In it weekly commentary, QNB pointed that global economy is no longer anchored in a stable inflationary or deflationary regime, but rather navigating a new era marked by structural volatility.
According to QNB, prices changes of key baskets of goods and services are some of the most closely watched metrics in macroeconomics, alongside economic growth. They are crucial indicators of economic health, affecting everything from purchasing power and household confidence to investment decisions and monetary policy.
While some level of price appreciation (inflation) is a normal and even desirable feature of a growing economy, both excessive inflation and outright price declines (deflation) can cause significant distortions and long-lasting damage, QNB said.
Moderate inflation, like the one observed during the period of the so-called Great Moderation (1990-2007) in most advanced economies, typically reflects a vibrant economy that delivers well balanced growth. However, when inflation becomes excessive and persistent, it erodes real incomes, compresses profit margins, and destabilizes financial markets. It also compels central banks to respond with aggressive policy tightening, which can trigger recessions or financial stress, The Bank added.
Conversely, deflation, the sustained decline in the general price level or much lower than normal inflation, is often a symptom of deeper structural weakness, such as depressed demand, financial deleveraging, or demographic stagnation, QNB noted.

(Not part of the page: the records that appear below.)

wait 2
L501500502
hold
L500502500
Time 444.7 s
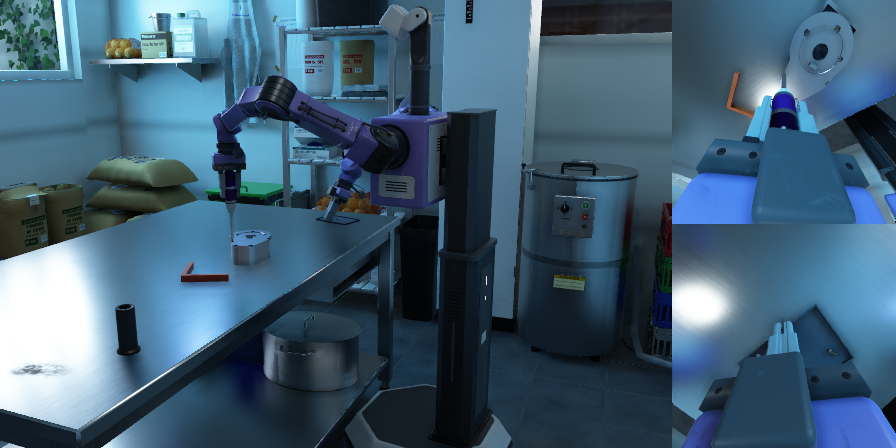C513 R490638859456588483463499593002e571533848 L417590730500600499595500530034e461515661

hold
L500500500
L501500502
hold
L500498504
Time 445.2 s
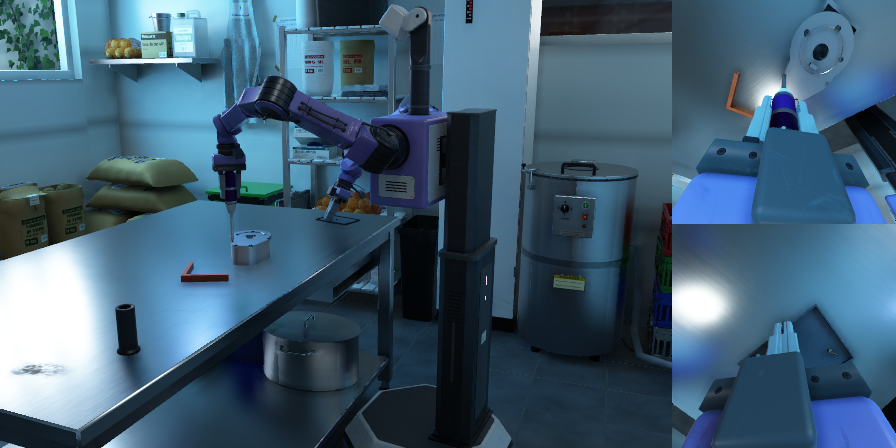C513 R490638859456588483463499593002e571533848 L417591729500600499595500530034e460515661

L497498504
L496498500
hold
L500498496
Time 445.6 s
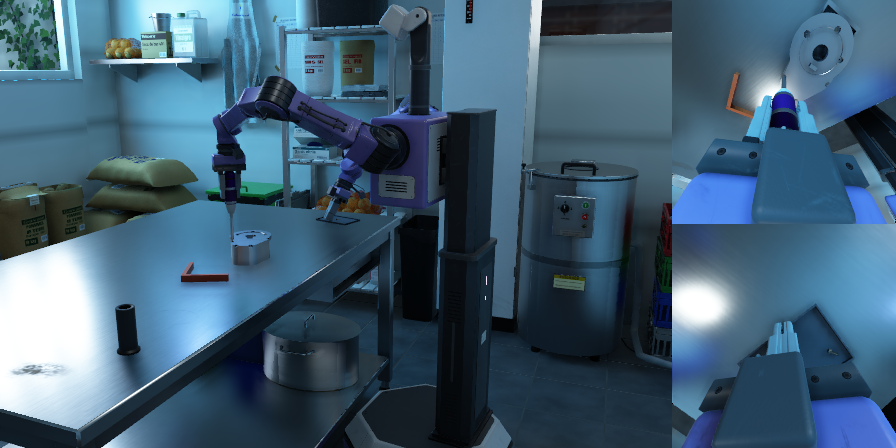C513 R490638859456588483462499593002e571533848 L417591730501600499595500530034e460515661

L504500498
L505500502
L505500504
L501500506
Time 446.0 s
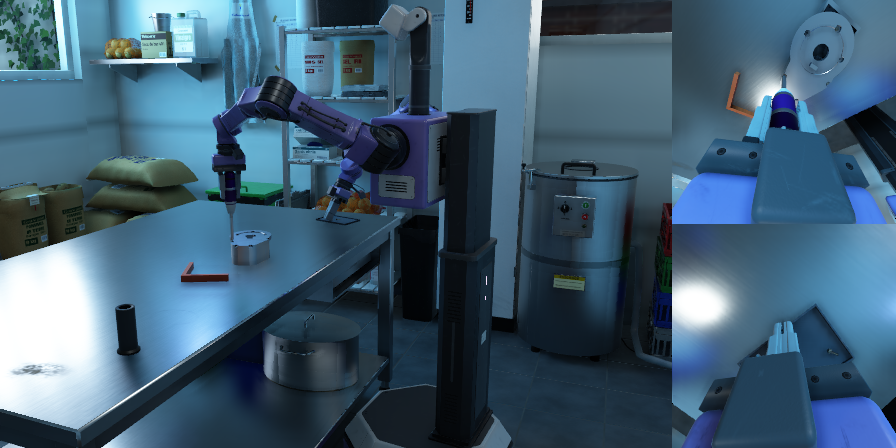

Falling prices may appear positive on the surface, but they can discourage consumption, delay investment, increase real debt burdens, and trap economies in a vicious cycle of low growth and weak confidence, it added.
QNB cited Japan’s experience in the 1990s and early 2000s as a cautionary tale of the long-term consequences of entrenched deflation, pointing that the same is also true for other major economies following the Great Financial Crisis in 2007-08.
Relatedly, the bank noted, following a period when pandemic-related supply side shocks triggered much higher than normal inflation, there is little consensus on whether inflation or deflation are going to be major driving forces over the medium- or longer-term.
The weekly commentary pointed that some analysts highlight that one of the key reasons inflation has re-emerged as a central economic concern lies in the unravelling of several structural forces that underpinned the “Great Moderation.”
During that time, a confluence of factors helped supress price pressures and stabilize macroeconomic volatility: deepening globalization fostered cheaper imports and offshoring; relative geopolitical stability ensured open trade routes and capital flows; supply chain integration enabled just-in-time production with minimal inventory costs; and the rise of rational, technocratic politicians and government officials who contributed to anchor economic expectations through credible policies and transparency, QNB said.
The Covid pandemic exposed the fragility of over-optimized supply chains, prompting a shift toward reshoring and redundancy that carries higher cost structure, it added.
Combined with demographic pressures (less people working to sustain more people not working), green transition costs, and strategic competition over critical technologies, these reversals support the argument of some analysts about a more inflation-prone environment ahead, in which price stability can no longer be taken for granted, the bank added.
On the other hand, many analysts argue that it would be a mistake to assume that the post-Covid and Ukraine War era is uniformly inflationary. Powerful disinflationary forces are at play and accelerating, particularly those rooted in technological innovation.
QNB considered that some geopolitical developments commonly viewed as inflationary – such as trade fragmentation – may actually have deflationary consequences under certain conditions.